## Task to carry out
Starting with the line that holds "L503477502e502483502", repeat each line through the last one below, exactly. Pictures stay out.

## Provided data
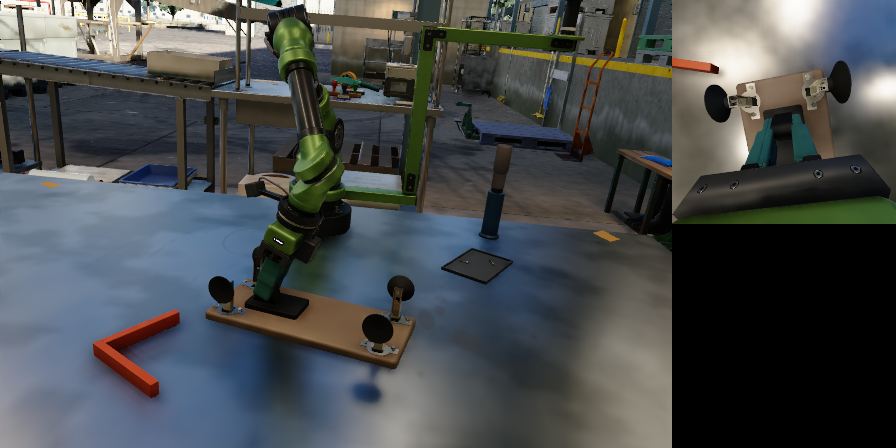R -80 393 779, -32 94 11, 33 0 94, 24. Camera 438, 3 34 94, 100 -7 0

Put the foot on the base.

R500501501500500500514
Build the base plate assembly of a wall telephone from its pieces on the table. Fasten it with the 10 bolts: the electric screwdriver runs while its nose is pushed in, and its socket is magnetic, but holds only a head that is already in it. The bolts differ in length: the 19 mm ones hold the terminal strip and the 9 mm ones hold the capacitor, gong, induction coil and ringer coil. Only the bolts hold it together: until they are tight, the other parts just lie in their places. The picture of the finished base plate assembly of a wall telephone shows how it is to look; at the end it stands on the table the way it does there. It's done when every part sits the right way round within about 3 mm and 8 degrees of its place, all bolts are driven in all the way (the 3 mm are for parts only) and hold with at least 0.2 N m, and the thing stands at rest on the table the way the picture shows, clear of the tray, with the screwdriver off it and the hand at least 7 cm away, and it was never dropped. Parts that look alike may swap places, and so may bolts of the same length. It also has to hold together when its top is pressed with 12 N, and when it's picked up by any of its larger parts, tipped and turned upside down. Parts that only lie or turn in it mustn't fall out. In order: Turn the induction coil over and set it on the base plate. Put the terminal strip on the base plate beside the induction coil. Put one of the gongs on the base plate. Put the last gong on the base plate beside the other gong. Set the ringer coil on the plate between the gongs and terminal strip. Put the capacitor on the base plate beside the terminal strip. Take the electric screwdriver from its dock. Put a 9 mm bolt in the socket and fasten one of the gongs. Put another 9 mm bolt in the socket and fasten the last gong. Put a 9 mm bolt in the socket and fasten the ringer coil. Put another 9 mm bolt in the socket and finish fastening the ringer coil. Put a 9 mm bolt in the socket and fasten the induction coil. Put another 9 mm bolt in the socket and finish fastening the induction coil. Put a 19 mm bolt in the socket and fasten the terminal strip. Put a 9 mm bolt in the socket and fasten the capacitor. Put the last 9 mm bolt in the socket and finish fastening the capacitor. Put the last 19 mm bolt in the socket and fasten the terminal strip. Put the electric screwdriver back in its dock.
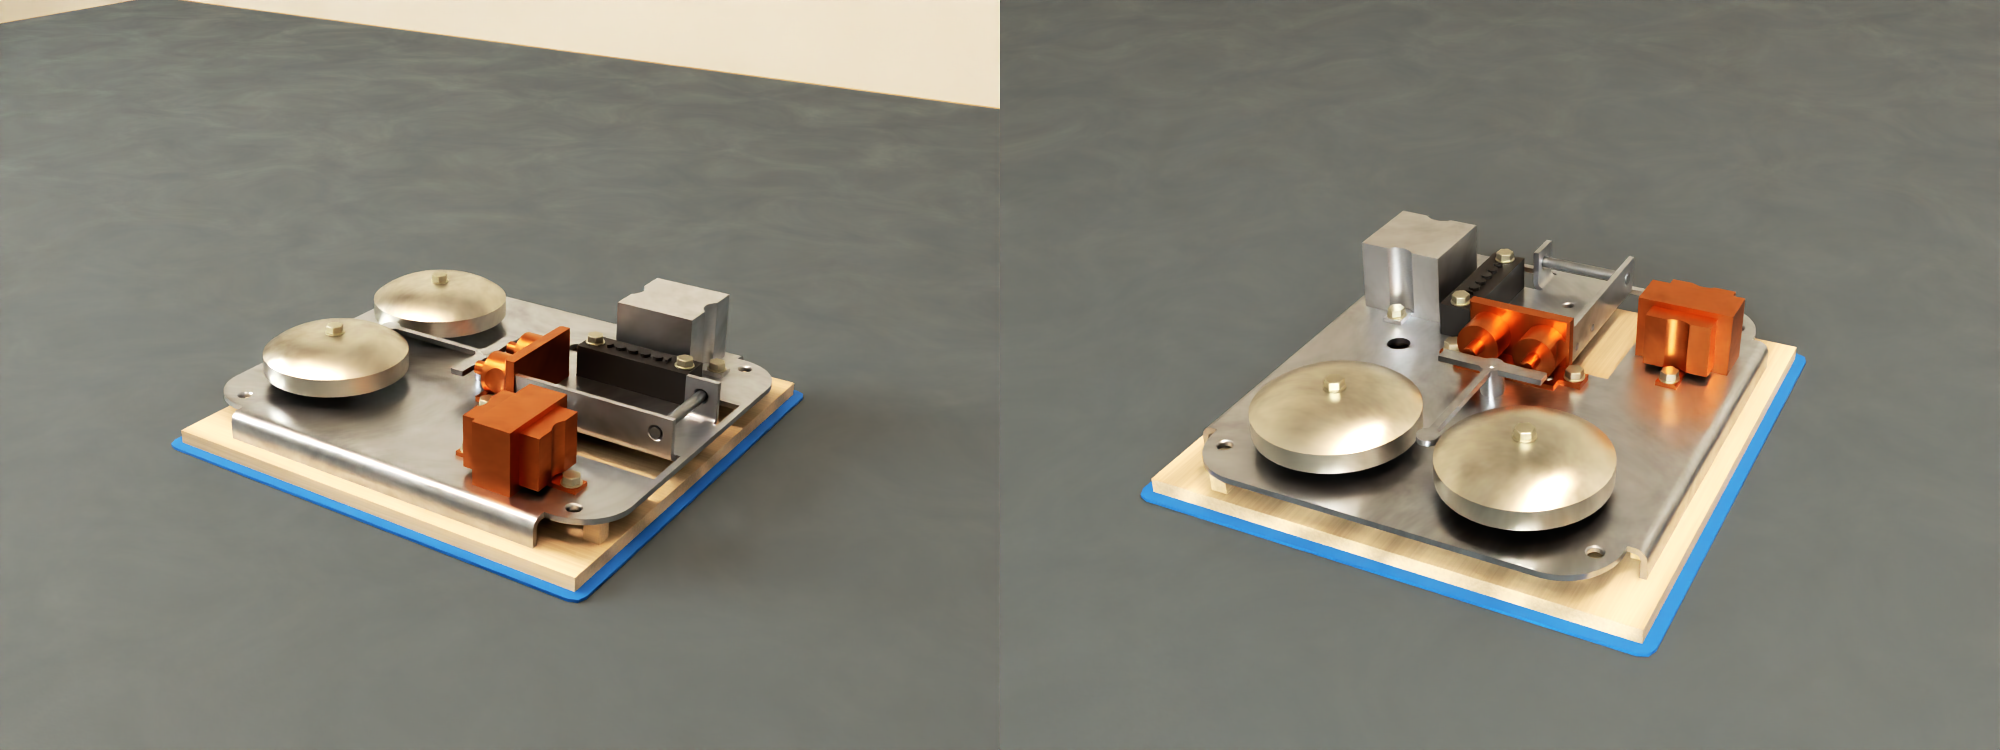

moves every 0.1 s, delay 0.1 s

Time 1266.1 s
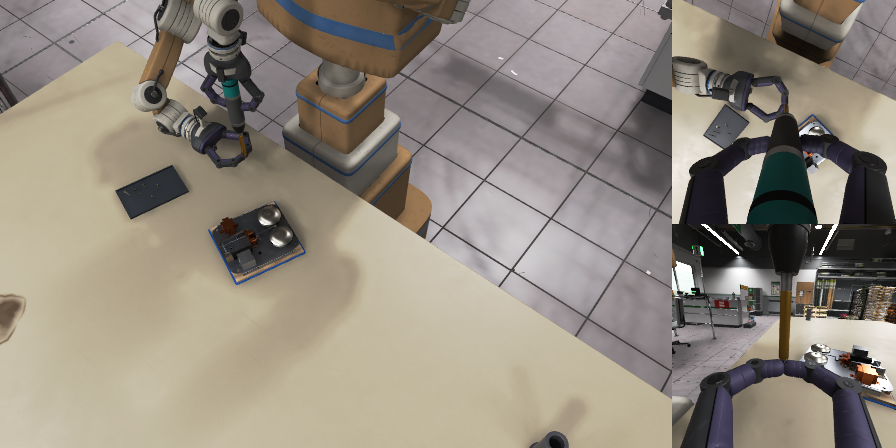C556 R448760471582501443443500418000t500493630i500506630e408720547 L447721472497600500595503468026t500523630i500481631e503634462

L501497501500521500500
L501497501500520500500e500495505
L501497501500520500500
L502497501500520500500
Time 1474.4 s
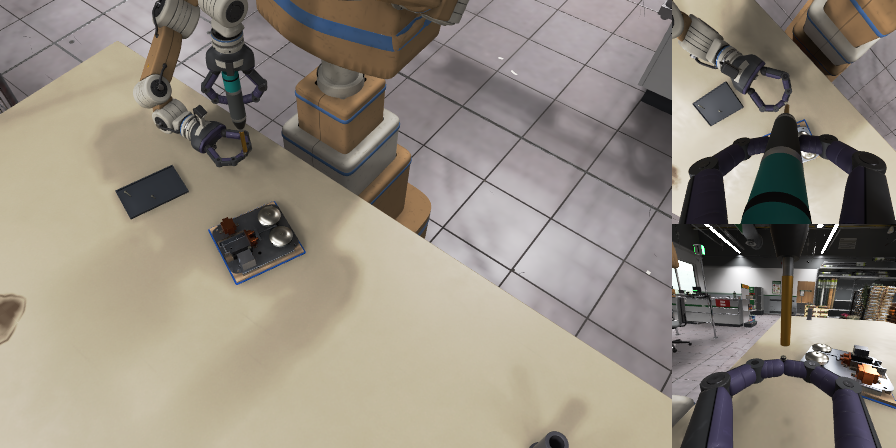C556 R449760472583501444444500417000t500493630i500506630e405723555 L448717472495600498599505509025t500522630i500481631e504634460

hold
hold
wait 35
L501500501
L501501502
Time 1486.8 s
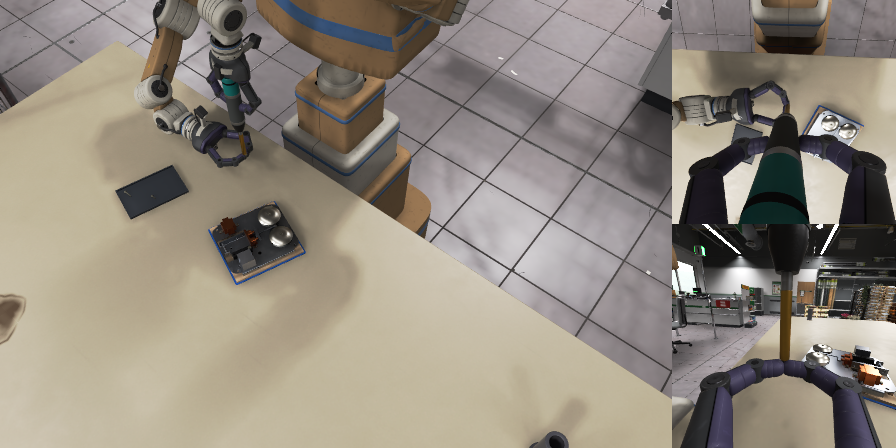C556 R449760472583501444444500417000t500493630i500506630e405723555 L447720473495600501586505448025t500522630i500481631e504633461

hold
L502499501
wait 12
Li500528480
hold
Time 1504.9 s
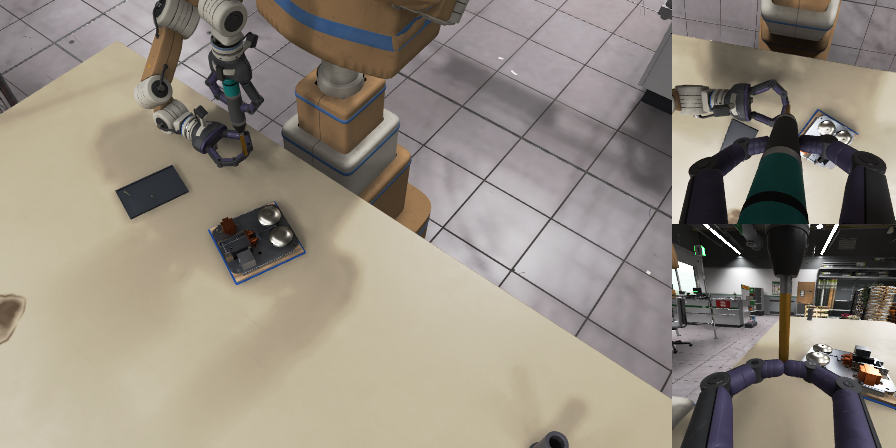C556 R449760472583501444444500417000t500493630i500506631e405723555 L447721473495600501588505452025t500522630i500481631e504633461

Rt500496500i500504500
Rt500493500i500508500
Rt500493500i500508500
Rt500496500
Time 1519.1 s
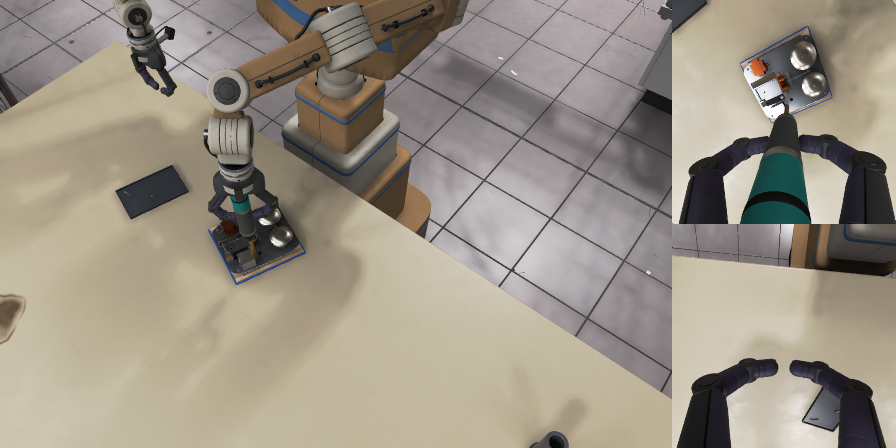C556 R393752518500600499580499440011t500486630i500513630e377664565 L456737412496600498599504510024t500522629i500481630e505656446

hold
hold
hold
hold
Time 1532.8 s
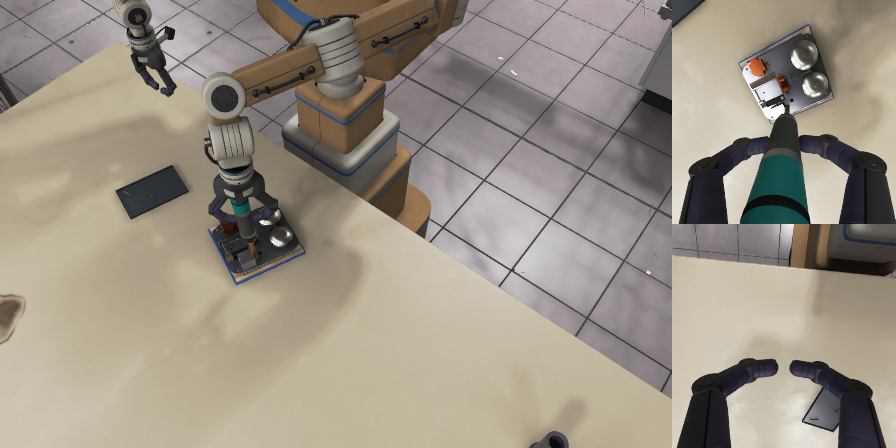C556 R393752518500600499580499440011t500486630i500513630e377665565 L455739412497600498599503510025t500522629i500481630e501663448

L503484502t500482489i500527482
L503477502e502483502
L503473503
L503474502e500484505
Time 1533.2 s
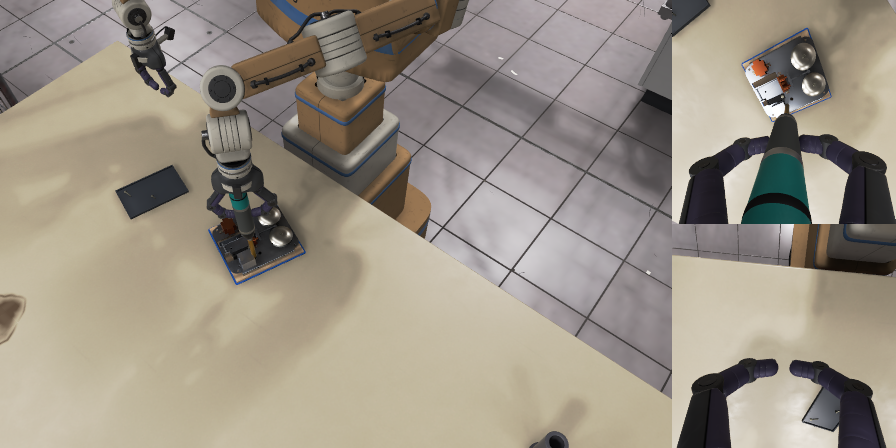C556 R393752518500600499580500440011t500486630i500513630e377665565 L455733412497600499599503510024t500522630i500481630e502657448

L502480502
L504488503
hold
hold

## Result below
L503477502e502483502
L503473503
L503474502e500484505
Time 1533.2 s
C556 R393752518500600499580500440011t500486630i500513630e377665565 L455733412497600499599503510024t500522630i500481630e502657448

L502480502
L504488503
hold
hold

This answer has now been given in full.